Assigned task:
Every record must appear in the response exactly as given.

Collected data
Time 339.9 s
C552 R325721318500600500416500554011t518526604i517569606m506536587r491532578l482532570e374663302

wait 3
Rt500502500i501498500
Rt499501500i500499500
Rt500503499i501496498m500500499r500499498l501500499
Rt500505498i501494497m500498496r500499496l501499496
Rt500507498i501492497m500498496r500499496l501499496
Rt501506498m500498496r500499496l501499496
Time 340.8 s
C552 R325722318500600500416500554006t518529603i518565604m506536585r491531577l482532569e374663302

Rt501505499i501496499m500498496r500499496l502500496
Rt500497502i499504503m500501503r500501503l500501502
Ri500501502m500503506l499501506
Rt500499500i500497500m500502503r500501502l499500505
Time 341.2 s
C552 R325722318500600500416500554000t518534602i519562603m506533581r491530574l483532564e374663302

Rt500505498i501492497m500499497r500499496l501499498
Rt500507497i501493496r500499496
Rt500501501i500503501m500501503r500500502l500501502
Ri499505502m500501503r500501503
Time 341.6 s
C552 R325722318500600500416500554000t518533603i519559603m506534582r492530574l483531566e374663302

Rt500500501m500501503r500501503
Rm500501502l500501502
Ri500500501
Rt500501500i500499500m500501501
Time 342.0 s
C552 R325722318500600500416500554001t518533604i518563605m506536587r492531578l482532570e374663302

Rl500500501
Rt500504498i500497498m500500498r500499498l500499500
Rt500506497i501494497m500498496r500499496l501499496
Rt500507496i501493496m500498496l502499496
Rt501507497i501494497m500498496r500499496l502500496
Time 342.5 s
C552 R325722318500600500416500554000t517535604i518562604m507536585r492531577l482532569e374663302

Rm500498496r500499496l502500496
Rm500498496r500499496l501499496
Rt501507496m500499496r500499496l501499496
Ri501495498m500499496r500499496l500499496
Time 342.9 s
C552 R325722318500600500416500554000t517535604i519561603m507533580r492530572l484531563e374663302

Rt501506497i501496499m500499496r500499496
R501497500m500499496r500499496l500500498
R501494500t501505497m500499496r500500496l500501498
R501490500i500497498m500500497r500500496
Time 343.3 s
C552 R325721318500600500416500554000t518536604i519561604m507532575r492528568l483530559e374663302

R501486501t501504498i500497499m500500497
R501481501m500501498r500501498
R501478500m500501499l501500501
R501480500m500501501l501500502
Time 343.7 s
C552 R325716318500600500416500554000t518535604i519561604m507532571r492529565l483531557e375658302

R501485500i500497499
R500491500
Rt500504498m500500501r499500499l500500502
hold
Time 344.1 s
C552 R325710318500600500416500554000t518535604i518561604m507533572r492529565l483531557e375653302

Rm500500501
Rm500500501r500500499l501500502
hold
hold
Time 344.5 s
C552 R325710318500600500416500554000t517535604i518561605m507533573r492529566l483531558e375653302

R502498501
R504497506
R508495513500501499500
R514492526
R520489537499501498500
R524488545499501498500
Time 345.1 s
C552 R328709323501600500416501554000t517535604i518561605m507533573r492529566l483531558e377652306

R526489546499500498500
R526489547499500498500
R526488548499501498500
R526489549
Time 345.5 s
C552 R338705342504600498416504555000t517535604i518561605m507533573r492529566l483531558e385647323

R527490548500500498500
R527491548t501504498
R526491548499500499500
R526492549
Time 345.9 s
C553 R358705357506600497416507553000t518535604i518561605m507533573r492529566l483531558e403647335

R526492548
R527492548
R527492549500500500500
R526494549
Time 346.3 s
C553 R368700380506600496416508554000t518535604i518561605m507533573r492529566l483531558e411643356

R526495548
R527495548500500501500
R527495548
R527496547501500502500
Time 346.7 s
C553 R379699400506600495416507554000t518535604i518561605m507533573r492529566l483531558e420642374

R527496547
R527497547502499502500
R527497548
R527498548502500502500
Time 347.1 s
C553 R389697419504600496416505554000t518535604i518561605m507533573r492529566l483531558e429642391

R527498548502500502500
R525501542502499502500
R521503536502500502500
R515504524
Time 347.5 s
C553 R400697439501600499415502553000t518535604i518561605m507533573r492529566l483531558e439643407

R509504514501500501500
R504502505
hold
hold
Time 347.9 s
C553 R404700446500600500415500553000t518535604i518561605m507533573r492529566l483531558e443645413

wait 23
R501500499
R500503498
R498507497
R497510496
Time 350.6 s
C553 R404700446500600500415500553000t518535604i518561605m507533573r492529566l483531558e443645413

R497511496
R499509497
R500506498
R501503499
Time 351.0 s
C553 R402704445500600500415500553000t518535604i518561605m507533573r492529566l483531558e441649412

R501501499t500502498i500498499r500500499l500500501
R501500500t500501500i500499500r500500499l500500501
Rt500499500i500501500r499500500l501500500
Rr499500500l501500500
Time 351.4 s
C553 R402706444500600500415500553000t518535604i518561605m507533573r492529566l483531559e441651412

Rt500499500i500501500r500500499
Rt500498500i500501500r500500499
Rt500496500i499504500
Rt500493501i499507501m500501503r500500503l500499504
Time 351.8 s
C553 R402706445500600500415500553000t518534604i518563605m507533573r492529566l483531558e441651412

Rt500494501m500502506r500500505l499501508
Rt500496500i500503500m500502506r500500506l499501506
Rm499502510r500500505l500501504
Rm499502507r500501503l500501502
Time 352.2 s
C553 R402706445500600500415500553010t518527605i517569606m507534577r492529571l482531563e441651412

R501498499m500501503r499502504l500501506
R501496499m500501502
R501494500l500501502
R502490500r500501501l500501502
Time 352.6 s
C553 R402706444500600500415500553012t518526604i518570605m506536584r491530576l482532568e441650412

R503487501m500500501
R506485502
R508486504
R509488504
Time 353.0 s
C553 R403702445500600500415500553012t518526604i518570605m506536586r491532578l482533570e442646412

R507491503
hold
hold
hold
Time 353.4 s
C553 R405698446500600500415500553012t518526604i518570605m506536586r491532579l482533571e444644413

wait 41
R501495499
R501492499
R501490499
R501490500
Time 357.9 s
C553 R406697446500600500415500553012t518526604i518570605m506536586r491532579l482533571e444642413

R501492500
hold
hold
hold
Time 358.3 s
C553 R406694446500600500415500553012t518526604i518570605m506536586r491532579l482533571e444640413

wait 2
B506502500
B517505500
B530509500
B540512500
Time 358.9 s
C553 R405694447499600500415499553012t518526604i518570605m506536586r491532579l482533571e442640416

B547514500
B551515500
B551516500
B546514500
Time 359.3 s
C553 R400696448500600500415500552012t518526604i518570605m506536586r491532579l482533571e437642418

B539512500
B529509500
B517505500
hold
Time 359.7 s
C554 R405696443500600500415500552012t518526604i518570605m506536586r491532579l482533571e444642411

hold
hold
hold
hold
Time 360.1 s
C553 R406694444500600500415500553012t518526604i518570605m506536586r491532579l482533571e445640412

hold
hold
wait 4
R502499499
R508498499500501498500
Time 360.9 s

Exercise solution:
Time 339.9 s
C552 R325721318500600500416500554011t518526604i517569606m506536587r491532578l482532570e374663302

wait 3
Rt500502500i501498500
Rt499501500i500499500
Rt500503499i501496498m500500499r500499498l501500499
Rt500505498i501494497m500498496r500499496l501499496
Rt500507498i501492497m500498496r500499496l501499496
Rt501506498m500498496r500499496l501499496
Time 340.8 s
C552 R325722318500600500416500554006t518529603i518565604m506536585r491531577l482532569e374663302

Rt501505499i501496499m500498496r500499496l502500496
Rt500497502i499504503m500501503r500501503l500501502
Ri500501502m500503506l499501506
Rt500499500i500497500m500502503r500501502l499500505
Time 341.2 s
C552 R325722318500600500416500554000t518534602i519562603m506533581r491530574l483532564e374663302

Rt500505498i501492497m500499497r500499496l501499498
Rt500507497i501493496r500499496
Rt500501501i500503501m500501503r500500502l500501502
Ri499505502m500501503r500501503
Time 341.6 s
C552 R325722318500600500416500554000t518533603i519559603m506534582r492530574l483531566e374663302

Rt500500501m500501503r500501503
Rm500501502l500501502
Ri500500501
Rt500501500i500499500m500501501
Time 342.0 s
C552 R325722318500600500416500554001t518533604i518563605m506536587r492531578l482532570e374663302

Rl500500501
Rt500504498i500497498m500500498r500499498l500499500
Rt500506497i501494497m500498496r500499496l501499496
Rt500507496i501493496m500498496l502499496
Rt501507497i501494497m500498496r500499496l502500496
Time 342.5 s
C552 R325722318500600500416500554000t517535604i518562604m507536585r492531577l482532569e374663302

Rm500498496r500499496l502500496
Rm500498496r500499496l501499496
Rt501507496m500499496r500499496l501499496
Ri501495498m500499496r500499496l500499496
Time 342.9 s
C552 R325722318500600500416500554000t517535604i519561603m507533580r492530572l484531563e374663302

Rt501506497i501496499m500499496r500499496
R501497500m500499496r500499496l500500498
R501494500t501505497m500499496r500500496l500501498
R501490500i500497498m500500497r500500496
Time 343.3 s
C552 R325721318500600500416500554000t518536604i519561604m507532575r492528568l483530559e374663302

R501486501t501504498i500497499m500500497
R501481501m500501498r500501498
R501478500m500501499l501500501
R501480500m500501501l501500502
Time 343.7 s
C552 R325716318500600500416500554000t518535604i519561604m507532571r492529565l483531557e375658302

R501485500i500497499
R500491500
Rt500504498m500500501r499500499l500500502
hold
Time 344.1 s
C552 R325710318500600500416500554000t518535604i518561604m507533572r492529565l483531557e375653302

Rm500500501
Rm500500501r500500499l501500502
hold
hold
Time 344.5 s
C552 R325710318500600500416500554000t517535604i518561605m507533573r492529566l483531558e375653302

R502498501
R504497506
R508495513500501499500
R514492526
R520489537499501498500
R524488545499501498500
Time 345.1 s
C552 R328709323501600500416501554000t517535604i518561605m507533573r492529566l483531558e377652306

R526489546499500498500
R526489547499500498500
R526488548499501498500
R526489549
Time 345.5 s
C552 R338705342504600498416504555000t517535604i518561605m507533573r492529566l483531558e385647323

R527490548500500498500
R527491548t501504498
R526491548499500499500
R526492549
Time 345.9 s
C553 R358705357506600497416507553000t518535604i518561605m507533573r492529566l483531558e403647335

R526492548
R527492548
R527492549500500500500
R526494549
Time 346.3 s
C553 R368700380506600496416508554000t518535604i518561605m507533573r492529566l483531558e411643356

R526495548
R527495548500500501500
R527495548
R527496547501500502500
Time 346.7 s
C553 R379699400506600495416507554000t518535604i518561605m507533573r492529566l483531558e420642374

R527496547
R527497547502499502500
R527497548
R527498548502500502500
Time 347.1 s
C553 R389697419504600496416505554000t518535604i518561605m507533573r492529566l483531558e429642391

R527498548502500502500
R525501542502499502500
R521503536502500502500
R515504524
Time 347.5 s
C553 R400697439501600499415502553000t518535604i518561605m507533573r492529566l483531558e439643407

R509504514501500501500
R504502505
hold
hold
Time 347.9 s
C553 R404700446500600500415500553000t518535604i518561605m507533573r492529566l483531558e443645413

wait 23
R501500499
R500503498
R498507497
R497510496
Time 350.6 s
C553 R404700446500600500415500553000t518535604i518561605m507533573r492529566l483531558e443645413

R497511496
R499509497
R500506498
R501503499
Time 351.0 s
C553 R402704445500600500415500553000t518535604i518561605m507533573r492529566l483531558e441649412

R501501499t500502498i500498499r500500499l500500501
R501500500t500501500i500499500r500500499l500500501
Rt500499500i500501500r499500500l501500500
Rr499500500l501500500
Time 351.4 s
C553 R402706444500600500415500553000t518535604i518561605m507533573r492529566l483531559e441651412

Rt500499500i500501500r500500499
Rt500498500i500501500r500500499
Rt500496500i499504500
Rt500493501i499507501m500501503r500500503l500499504
Time 351.8 s
C553 R402706445500600500415500553000t518534604i518563605m507533573r492529566l483531558e441651412

Rt500494501m500502506r500500505l499501508
Rt500496500i500503500m500502506r500500506l499501506
Rm499502510r500500505l500501504
Rm499502507r500501503l500501502
Time 352.2 s
C553 R402706445500600500415500553010t518527605i517569606m507534577r492529571l482531563e441651412

R501498499m500501503r499502504l500501506
R501496499m500501502
R501494500l500501502
R502490500r500501501l500501502
Time 352.6 s
C553 R402706444500600500415500553012t518526604i518570605m506536584r491530576l482532568e441650412

R503487501m500500501
R506485502
R508486504
R509488504
Time 353.0 s
C553 R403702445500600500415500553012t518526604i518570605m506536586r491532578l482533570e442646412

R507491503
hold
hold
hold
Time 353.4 s
C553 R405698446500600500415500553012t518526604i518570605m506536586r491532579l482533571e444644413

wait 41
R501495499
R501492499
R501490499
R501490500
Time 357.9 s
C553 R406697446500600500415500553012t518526604i518570605m506536586r491532579l482533571e444642413

R501492500
hold
hold
hold
Time 358.3 s
C553 R406694446500600500415500553012t518526604i518570605m506536586r491532579l482533571e444640413

wait 2
B506502500
B517505500
B530509500
B540512500
Time 358.9 s
C553 R405694447499600500415499553012t518526604i518570605m506536586r491532579l482533571e442640416

B547514500
B551515500
B551516500
B546514500
Time 359.3 s
C553 R400696448500600500415500552012t518526604i518570605m506536586r491532579l482533571e437642418

B539512500
B529509500
B517505500
hold
Time 359.7 s
C554 R405696443500600500415500552012t518526604i518570605m506536586r491532579l482533571e444642411

hold
hold
hold
hold
Time 360.1 s
C553 R406694444500600500415500553012t518526604i518570605m506536586r491532579l482533571e445640412

hold
hold
wait 4
R502499499
R508498499500501498500
Time 360.9 s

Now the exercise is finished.